After much consideration we decided to go through with the test. We wanted to put our minds at ease and understand our son's behavior and brain chemistry (much like the parent of a child with special needs may want - they wish to know the facts so they can be prepared for what's ahead!). He passed. In fact, they gave him a test that was one year ahead of his grade because he had already done grade 3 work while in grade 2 and he had done grade 4 work while in grade 3. So they felt that giving him the exam, at his grade level, was unfair. He would have passed that, no trouble. He had already done the work! They upped the ante by giving him a test, one grade level past his age. He passed.

Now what? Do I pretend that it didn't happen? Do I make the other parents feel better by ignoring what the test told us? "Yeah...he's just like everyone else. Let's not even think about what this means regarding his personality or brain chemistry. Let's just pretend it didn't happen so that other parents can feel better about us and not think we're SNOBS."

How would that help my son?

Here's a little insight for you, too. Having a child whose brain works at lightning speed isn't fun. In fact, it's downright exhausting. My son believes that he is an equal to his parents and he attempts to treat us as such. He analyzes everything we say, tells us when we have made mistakes and attempts to inform us of "how it should be." He believes he is more capable of running our finances than we are.

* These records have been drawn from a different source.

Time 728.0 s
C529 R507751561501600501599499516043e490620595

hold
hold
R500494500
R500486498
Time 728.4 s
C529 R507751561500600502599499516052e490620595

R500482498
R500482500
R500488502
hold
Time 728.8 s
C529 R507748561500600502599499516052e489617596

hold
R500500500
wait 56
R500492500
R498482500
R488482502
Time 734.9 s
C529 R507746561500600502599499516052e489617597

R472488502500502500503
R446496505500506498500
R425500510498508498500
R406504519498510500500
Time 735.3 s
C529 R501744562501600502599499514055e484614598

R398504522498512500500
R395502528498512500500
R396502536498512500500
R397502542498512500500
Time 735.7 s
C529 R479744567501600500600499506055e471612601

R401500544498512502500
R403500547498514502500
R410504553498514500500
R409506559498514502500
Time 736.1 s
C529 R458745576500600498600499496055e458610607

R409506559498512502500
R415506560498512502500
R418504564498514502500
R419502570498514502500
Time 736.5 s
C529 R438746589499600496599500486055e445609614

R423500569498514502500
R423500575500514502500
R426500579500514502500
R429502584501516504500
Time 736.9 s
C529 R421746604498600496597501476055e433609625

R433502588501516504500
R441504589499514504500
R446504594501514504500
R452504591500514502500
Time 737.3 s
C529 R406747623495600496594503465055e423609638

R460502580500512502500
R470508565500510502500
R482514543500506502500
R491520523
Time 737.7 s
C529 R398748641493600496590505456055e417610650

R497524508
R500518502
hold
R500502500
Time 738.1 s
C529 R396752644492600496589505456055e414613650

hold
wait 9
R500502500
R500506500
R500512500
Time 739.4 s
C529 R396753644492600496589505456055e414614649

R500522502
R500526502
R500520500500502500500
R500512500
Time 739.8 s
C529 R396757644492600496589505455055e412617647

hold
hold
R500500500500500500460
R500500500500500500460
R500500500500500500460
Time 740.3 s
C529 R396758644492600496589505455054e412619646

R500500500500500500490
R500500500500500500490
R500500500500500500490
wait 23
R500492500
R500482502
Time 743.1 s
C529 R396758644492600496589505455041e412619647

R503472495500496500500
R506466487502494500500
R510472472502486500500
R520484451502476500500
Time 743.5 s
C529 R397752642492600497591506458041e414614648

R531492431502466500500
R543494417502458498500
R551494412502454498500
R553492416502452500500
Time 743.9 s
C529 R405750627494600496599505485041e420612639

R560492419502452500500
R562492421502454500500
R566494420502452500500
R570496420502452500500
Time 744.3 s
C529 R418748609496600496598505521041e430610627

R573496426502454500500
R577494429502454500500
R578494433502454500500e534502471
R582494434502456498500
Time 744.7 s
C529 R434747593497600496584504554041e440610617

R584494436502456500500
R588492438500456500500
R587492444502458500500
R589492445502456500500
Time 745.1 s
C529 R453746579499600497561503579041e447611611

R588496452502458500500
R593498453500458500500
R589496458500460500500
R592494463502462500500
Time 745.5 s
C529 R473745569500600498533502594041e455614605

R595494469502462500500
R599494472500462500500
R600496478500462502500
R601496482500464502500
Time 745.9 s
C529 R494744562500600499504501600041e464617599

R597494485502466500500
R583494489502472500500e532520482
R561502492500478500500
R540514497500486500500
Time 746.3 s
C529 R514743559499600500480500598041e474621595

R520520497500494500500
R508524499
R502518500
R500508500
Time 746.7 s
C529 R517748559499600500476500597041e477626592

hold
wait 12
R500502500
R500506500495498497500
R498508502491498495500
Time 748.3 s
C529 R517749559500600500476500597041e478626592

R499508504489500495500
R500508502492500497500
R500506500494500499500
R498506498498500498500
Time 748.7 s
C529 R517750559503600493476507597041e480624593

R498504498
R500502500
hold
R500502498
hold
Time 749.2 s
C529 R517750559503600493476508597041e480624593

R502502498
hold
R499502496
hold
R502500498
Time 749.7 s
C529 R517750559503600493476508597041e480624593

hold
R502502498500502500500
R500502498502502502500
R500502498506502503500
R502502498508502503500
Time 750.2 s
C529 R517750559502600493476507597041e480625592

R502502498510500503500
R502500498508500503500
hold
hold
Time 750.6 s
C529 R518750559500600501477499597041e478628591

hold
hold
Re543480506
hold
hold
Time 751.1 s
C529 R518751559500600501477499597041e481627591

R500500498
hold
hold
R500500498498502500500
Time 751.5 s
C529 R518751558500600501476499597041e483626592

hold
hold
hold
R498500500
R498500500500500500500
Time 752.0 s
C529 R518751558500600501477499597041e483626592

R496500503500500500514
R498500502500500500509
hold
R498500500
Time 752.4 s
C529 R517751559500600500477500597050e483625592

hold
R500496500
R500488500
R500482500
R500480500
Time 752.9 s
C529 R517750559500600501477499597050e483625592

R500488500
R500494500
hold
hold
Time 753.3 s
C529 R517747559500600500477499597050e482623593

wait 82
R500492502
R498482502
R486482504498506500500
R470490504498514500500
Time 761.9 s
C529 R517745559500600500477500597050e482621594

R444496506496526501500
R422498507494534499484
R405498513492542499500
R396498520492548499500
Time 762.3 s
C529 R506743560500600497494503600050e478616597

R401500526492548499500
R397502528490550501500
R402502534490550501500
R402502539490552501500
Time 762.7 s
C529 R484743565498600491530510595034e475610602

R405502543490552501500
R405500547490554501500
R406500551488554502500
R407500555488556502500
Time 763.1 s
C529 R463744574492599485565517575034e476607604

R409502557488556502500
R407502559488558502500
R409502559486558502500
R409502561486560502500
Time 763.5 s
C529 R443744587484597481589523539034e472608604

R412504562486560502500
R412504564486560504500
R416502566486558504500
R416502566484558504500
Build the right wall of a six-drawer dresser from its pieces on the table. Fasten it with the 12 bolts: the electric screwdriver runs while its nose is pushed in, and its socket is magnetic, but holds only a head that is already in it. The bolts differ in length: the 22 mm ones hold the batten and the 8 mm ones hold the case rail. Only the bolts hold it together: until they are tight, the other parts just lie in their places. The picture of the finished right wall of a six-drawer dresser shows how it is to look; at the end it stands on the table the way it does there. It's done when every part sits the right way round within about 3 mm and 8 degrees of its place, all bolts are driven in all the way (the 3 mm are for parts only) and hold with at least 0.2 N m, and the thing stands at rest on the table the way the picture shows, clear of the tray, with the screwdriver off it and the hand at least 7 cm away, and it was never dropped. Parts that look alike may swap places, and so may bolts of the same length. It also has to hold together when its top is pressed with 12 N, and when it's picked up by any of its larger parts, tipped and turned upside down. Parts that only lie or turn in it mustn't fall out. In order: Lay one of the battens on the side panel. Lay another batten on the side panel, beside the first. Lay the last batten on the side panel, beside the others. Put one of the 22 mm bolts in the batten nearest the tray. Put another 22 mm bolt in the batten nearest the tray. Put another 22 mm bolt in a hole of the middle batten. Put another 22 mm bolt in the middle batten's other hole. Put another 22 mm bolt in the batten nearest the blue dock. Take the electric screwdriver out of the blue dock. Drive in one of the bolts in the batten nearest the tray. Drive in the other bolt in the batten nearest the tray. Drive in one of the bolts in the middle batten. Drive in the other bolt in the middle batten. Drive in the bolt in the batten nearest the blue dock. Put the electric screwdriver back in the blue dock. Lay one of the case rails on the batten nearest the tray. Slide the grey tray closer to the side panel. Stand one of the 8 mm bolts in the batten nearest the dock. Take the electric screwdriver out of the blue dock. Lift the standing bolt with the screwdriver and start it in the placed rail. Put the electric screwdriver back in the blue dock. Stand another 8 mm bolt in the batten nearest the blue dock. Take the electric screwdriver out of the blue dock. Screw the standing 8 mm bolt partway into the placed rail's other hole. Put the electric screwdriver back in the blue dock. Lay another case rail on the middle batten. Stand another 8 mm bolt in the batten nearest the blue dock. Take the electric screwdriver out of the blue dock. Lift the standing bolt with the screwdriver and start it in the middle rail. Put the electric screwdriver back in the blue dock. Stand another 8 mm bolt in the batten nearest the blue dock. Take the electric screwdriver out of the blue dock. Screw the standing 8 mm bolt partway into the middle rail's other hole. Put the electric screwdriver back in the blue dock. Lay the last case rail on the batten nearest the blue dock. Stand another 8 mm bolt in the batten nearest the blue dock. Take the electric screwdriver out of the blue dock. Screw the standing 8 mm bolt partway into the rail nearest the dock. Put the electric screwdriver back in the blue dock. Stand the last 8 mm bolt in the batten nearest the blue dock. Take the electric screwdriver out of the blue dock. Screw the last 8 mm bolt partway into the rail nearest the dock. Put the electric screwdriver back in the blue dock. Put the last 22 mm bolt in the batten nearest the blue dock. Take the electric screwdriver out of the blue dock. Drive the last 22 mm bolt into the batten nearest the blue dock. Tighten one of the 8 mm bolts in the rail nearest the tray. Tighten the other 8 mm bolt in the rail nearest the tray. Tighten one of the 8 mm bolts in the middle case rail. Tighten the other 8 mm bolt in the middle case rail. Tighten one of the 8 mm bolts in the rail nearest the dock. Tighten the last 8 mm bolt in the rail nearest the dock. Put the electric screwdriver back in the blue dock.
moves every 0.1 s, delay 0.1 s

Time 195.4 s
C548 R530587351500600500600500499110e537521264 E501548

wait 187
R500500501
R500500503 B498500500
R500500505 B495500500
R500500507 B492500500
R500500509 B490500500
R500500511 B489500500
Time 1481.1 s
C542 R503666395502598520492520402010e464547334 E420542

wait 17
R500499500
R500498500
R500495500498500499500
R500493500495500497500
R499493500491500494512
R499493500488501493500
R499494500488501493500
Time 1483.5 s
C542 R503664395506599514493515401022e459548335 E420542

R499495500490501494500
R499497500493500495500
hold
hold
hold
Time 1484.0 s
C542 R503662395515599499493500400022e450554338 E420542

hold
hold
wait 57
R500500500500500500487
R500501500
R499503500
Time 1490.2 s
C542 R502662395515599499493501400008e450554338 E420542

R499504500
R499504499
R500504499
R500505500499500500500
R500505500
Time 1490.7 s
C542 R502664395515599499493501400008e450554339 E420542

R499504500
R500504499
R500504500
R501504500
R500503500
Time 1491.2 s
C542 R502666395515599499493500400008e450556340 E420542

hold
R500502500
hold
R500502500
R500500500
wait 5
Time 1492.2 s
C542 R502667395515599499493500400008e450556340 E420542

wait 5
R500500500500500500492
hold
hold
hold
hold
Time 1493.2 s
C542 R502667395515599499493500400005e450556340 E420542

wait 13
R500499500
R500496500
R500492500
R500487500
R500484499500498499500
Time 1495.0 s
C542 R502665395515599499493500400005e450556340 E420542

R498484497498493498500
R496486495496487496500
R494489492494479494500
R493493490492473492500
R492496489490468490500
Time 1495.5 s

Further more, his emotions are over the moon. This is one of the primary factors that many parenting sites leave out. Being "gifted" isn't only about intelligence. It's also about emotions. Children who fall into the category of "gifted" have BIG emotions. They feel things more strongly than other people and they have a hard time balancing out their feelings. One moment my son could be laughing and cracking hilarious intellectual jokes and the next...he's in tears because he doesn't feel understood. It's like riding an emotional roller coaster every frig'n day.

In fact, just last night, my son made a few statements that brought me to tears. He can be mean. When you combine his intelligence with his over-haul of emotions, it's not always pretty. He can talk circles around us and he demands answers; sometimes I don't have answers for him. Sometimes I'm just tired and I want to say, "Shut up! Leave me alone! Stop analyzing everything I do and just go PLAY!"

He is no picnic to be around. He's my toughest kid and there are days that I wish I could change it.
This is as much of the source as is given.